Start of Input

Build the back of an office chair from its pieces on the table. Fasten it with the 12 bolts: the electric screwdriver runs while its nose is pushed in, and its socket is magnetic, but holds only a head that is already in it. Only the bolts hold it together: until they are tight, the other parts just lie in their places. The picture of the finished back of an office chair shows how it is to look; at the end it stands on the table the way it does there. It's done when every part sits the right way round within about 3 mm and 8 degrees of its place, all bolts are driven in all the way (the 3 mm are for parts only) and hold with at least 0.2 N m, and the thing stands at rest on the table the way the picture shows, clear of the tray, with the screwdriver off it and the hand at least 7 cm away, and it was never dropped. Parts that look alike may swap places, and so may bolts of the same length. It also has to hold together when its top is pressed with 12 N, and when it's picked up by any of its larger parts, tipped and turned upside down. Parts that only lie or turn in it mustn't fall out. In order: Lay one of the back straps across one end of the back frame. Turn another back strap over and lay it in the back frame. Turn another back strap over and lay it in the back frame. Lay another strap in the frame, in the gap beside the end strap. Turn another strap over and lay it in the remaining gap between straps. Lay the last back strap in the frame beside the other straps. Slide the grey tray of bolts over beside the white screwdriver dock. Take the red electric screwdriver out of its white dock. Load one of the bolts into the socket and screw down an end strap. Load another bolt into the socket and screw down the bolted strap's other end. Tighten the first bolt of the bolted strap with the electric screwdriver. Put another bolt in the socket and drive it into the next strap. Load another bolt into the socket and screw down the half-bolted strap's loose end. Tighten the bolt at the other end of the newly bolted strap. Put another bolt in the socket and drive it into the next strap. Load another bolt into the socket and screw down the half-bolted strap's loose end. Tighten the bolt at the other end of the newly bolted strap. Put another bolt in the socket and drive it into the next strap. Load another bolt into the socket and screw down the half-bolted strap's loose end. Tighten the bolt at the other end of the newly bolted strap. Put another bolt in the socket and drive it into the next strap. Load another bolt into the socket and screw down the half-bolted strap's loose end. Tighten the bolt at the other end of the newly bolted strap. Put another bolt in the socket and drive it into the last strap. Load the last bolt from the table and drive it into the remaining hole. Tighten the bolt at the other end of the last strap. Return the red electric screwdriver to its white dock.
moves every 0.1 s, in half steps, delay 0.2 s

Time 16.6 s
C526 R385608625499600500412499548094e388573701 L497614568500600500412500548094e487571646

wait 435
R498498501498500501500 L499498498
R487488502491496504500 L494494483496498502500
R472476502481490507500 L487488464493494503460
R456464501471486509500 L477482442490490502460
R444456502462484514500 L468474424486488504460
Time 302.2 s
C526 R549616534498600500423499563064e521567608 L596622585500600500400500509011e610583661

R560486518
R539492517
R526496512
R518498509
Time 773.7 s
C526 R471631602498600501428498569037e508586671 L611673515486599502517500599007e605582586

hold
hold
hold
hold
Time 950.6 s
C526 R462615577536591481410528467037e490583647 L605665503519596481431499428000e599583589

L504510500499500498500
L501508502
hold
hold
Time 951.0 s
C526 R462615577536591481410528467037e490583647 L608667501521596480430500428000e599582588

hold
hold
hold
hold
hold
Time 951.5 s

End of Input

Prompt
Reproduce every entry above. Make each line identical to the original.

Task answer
Build the back of an office chair from its pieces on the table. Fasten it with the 12 bolts: the electric screwdriver runs while its nose is pushed in, and its socket is magnetic, but holds only a head that is already in it. Only the bolts hold it together: until they are tight, the other parts just lie in their places. The picture of the finished back of an office chair shows how it is to look; at the end it stands on the table the way it does there. It's done when every part sits the right way round within about 3 mm and 8 degrees of its place, all bolts are driven in all the way (the 3 mm are for parts only) and hold with at least 0.2 N m, and the thing stands at rest on the table the way the picture shows, clear of the tray, with the screwdriver off it and the hand at least 7 cm away, and it was never dropped. Parts that look alike may swap places, and so may bolts of the same length. It also has to hold together when its top is pressed with 12 N, and when it's picked up by any of its larger parts, tipped and turned upside down. Parts that only lie or turn in it mustn't fall out. In order: Lay one of the back straps across one end of the back frame. Turn another back strap over and lay it in the back frame. Turn another back strap over and lay it in the back frame. Lay another strap in the frame, in the gap beside the end strap. Turn another strap over and lay it in the remaining gap between straps. Lay the last back strap in the frame beside the other straps. Slide the grey tray of bolts over beside the white screwdriver dock. Take the red electric screwdriver out of its white dock. Load one of the bolts into the socket and screw down an end strap. Load another bolt into the socket and screw down the bolted strap's other end. Tighten the first bolt of the bolted strap with the electric screwdriver. Put another bolt in the socket and drive it into the next strap. Load another bolt into the socket and screw down the half-bolted strap's loose end. Tighten the bolt at the other end of the newly bolted strap. Put another bolt in the socket and drive it into the next strap. Load another bolt into the socket and screw down the half-bolted strap's loose end. Tighten the bolt at the other end of the newly bolted strap. Put another bolt in the socket and drive it into the next strap. Load another bolt into the socket and screw down the half-bolted strap's loose end. Tighten the bolt at the other end of the newly bolted strap. Put another bolt in the socket and drive it into the next strap. Load another bolt into the socket and screw down the half-bolted strap's loose end. Tighten the bolt at the other end of the newly bolted strap. Put another bolt in the socket and drive it into the last strap. Load the last bolt from the table and drive it into the remaining hole. Tighten the bolt at the other end of the last strap. Return the red electric screwdriver to its white dock.
moves every 0.1 s, in half steps, delay 0.2 s

Time 16.6 s
C526 R385608625499600500412499548094e388573701 L497614568500600500412500548094e487571646

wait 435
R498498501498500501500 L499498498
R487488502491496504500 L494494483496498502500
R472476502481490507500 L487488464493494503460
R456464501471486509500 L477482442490490502460
R444456502462484514500 L468474424486488504460
Time 302.2 s
C526 R549616534498600500423499563064e521567608 L596622585500600500400500509011e610583661

R560486518
R539492517
R526496512
R518498509
Time 773.7 s
C526 R471631602498600501428498569037e508586671 L611673515486599502517500599007e605582586

hold
hold
hold
hold
Time 950.6 s
C526 R462615577536591481410528467037e490583647 L605665503519596481431499428000e599583589

L504510500499500498500
L501508502
hold
hold
Time 951.0 s
C526 R462615577536591481410528467037e490583647 L608667501521596480430500428000e599582588

hold
hold
hold
hold
hold
Time 951.5 s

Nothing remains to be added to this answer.